Friday, March 9, 2012

Vatican Orders 13 Closed Cleveland Parishes Reopened

All Things Considered:
HAGERTY: Turns out she was right. St. Patrick, along with a dozen other Cleveland churches, appealed to the Vatican. Now the Vatican is ordering Bishop Lennon to reopen those 13 churches closed by the diocese.
SINGLETON: I keep on pinching myself, like wow, this is really real. It really is true.
(SOUNDBITE OF LAUGHTER)
HAGERTY: The ruling from the Vatican's Congregation for the Clergy was something of a smack down, says Peter Borre. He's an lawyer who advises congregations whose churches have been closed on how to appeal to the Vatican. Borre says it's the first time that Rome has ordered parishes to be fully reopened.
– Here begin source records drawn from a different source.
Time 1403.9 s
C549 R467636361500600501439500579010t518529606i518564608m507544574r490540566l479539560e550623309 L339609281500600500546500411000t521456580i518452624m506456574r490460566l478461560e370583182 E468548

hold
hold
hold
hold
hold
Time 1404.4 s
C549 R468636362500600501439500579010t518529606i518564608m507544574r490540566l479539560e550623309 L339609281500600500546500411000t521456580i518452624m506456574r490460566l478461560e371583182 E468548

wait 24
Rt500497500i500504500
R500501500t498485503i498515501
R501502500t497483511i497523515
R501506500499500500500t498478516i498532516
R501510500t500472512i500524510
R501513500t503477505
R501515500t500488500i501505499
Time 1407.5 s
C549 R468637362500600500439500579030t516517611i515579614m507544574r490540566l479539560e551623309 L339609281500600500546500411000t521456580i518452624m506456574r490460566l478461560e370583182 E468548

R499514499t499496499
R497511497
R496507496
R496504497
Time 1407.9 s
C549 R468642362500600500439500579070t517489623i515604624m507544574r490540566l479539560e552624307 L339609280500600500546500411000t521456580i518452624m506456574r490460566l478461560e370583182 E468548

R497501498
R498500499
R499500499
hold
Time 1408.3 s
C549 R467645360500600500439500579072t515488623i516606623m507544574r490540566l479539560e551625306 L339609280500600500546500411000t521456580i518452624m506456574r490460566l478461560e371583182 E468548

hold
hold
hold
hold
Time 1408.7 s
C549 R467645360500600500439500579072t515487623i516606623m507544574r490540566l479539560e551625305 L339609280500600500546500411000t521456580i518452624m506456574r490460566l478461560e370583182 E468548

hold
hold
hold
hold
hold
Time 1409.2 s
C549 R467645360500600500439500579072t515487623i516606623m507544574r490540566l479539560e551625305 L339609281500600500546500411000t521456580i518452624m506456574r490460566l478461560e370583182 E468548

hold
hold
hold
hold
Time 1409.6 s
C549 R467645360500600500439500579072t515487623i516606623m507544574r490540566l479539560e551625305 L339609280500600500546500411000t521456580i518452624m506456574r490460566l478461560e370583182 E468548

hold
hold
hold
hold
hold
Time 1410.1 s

PETER BORRE: If you destroy the spiritual infrastructure of the Catholic Church in the United States, that's irreversible damage. You will never get those churches and those faith communities back. I think that's the driver.
HAGERTY: A spokesman for the Cleveland Diocese had no immediate comment. He says they need to study the document.
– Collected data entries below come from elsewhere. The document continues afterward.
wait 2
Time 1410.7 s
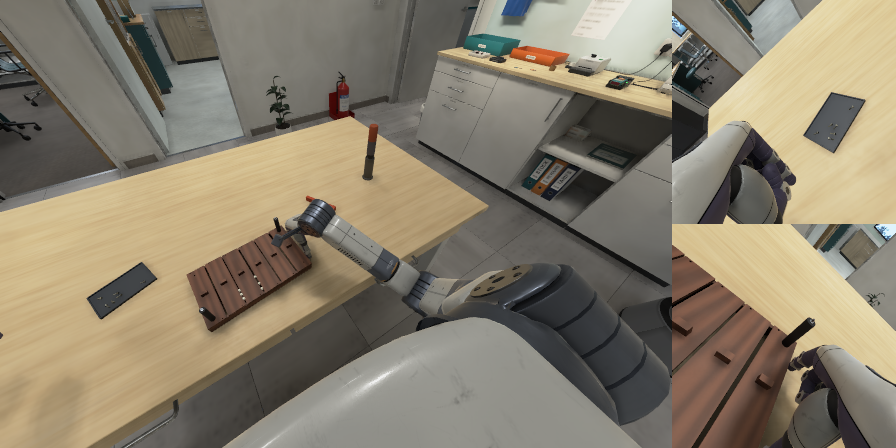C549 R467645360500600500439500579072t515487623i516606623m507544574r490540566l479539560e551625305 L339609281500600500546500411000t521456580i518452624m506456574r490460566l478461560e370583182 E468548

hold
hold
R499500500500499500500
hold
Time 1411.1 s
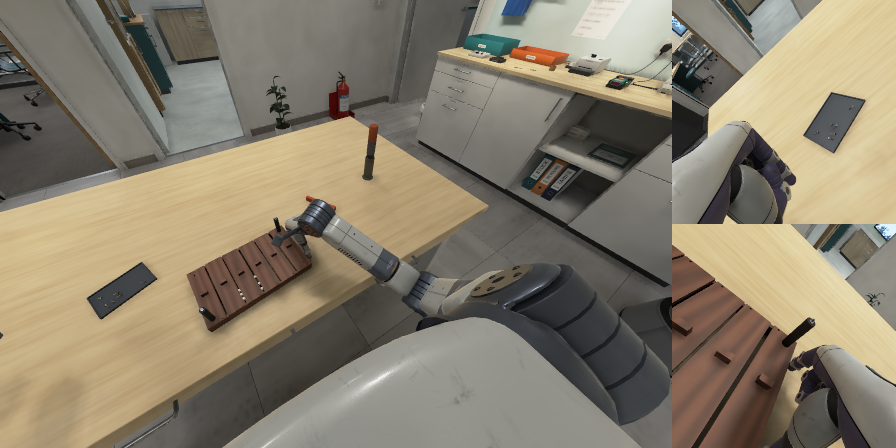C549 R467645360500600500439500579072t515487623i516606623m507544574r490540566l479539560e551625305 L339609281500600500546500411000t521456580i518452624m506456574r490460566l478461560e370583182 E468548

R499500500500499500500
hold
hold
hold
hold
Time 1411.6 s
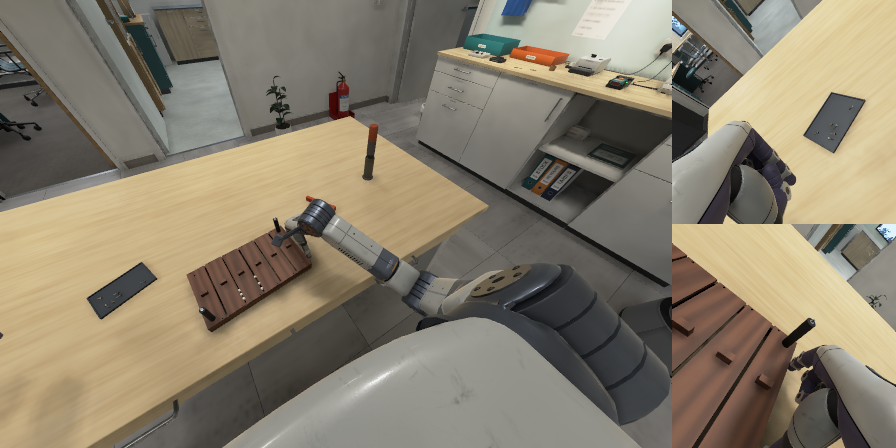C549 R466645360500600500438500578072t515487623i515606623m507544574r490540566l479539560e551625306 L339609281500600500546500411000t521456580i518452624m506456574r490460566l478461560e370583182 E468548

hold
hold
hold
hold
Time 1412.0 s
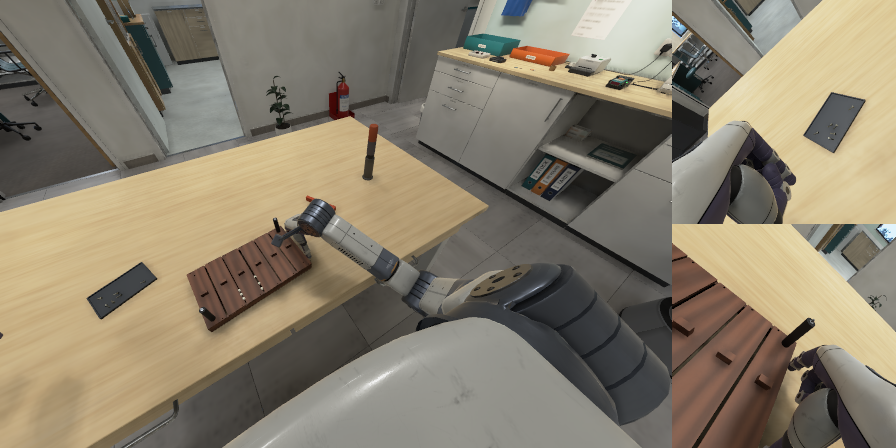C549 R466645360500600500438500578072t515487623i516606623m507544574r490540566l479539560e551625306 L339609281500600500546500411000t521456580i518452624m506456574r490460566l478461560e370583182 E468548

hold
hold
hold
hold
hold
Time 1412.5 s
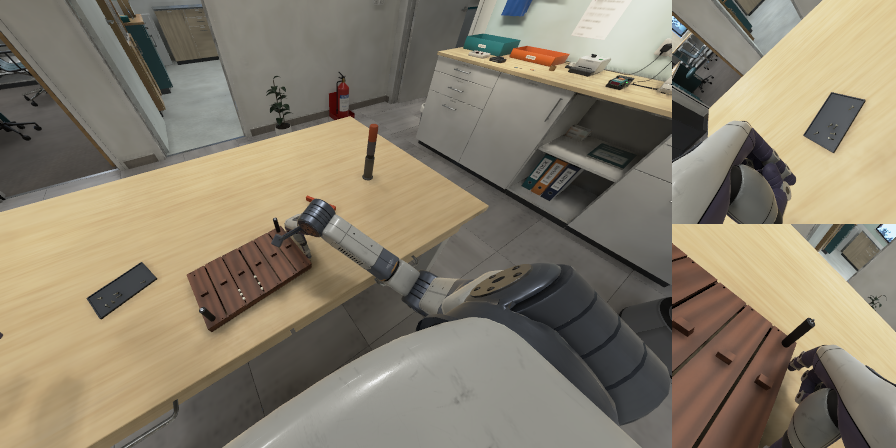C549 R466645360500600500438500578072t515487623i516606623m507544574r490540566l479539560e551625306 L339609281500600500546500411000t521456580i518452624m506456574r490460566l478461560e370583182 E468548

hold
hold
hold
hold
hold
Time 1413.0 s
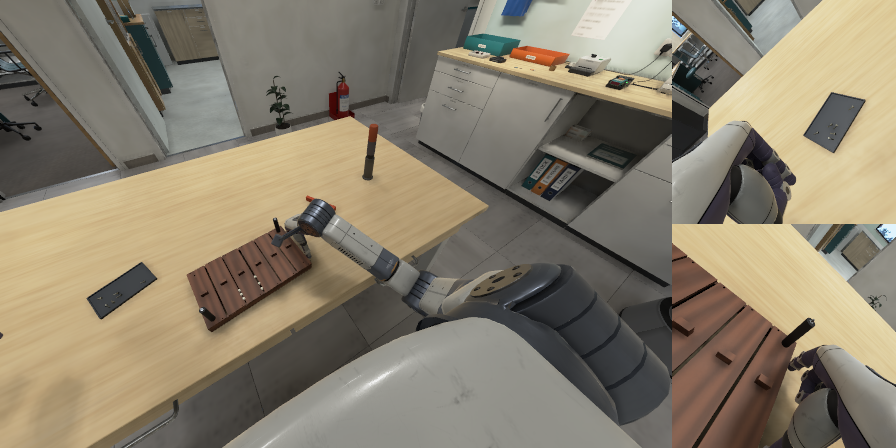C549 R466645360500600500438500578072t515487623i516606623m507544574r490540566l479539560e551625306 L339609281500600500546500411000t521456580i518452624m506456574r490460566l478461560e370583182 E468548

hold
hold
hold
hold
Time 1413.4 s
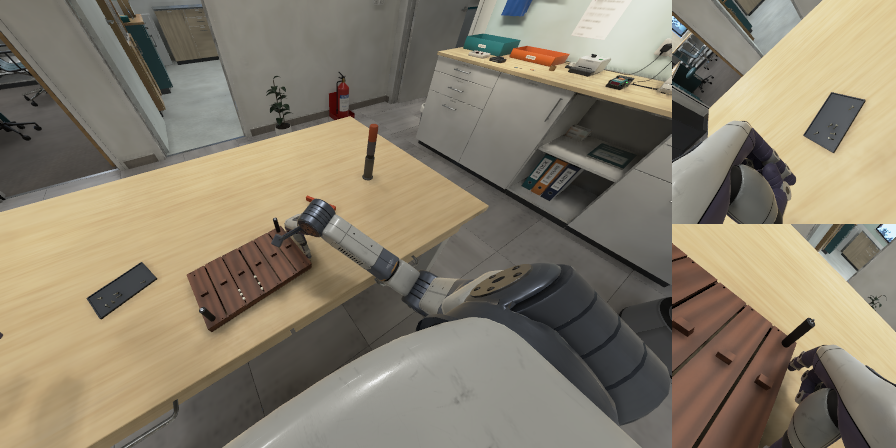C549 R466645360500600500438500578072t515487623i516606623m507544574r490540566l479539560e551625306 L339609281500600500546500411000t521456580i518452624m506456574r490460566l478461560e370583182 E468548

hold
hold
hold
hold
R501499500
Over the past decade, Borre says, more than 1,500 parishes have been closed. Many have been sold off, 26 in Cleveland alone. But there are at least a dozen parishes around the country that are appealing to the Vatican, including several in Boston. Borre says the order should give them hope.
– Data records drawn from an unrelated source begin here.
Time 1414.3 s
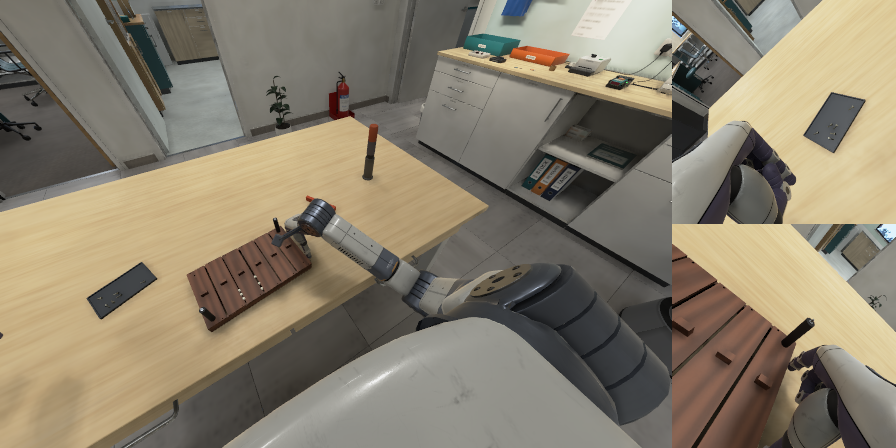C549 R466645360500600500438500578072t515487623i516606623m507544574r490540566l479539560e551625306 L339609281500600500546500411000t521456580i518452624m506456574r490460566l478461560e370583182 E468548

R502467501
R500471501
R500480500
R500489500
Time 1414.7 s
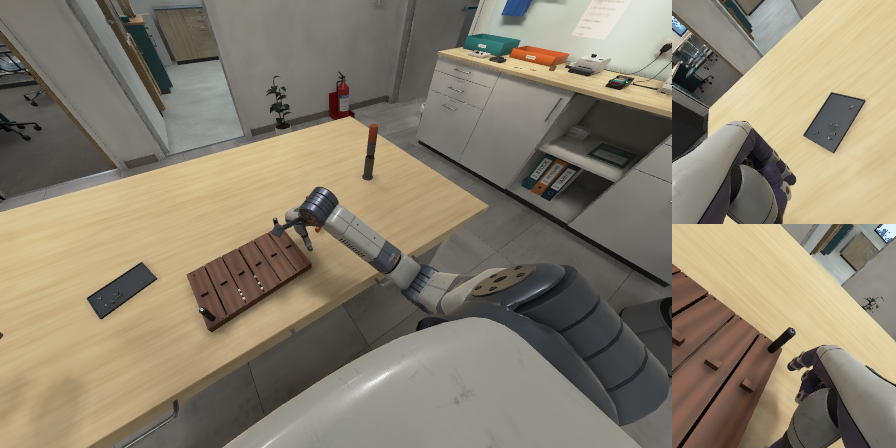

I think one of the real shames of the Catholic Church in the U.S. has been the abandonment of so many beautiful urban parishes built by poor immigrants prior to 1950.  Even worse, they have been replaced by massive, soulless fan-shaped travesties in the suburbs.  But that is just a part of the story of urban flight after the Great Migration took hold.  We still haven't stopped the rot at the heart of our center cities.  This decision may make a few folks happy, but as the elderly parishioners die off, it will continue to be extremely difficult to sustain these parishes, barring a massive migration back from the suburbs.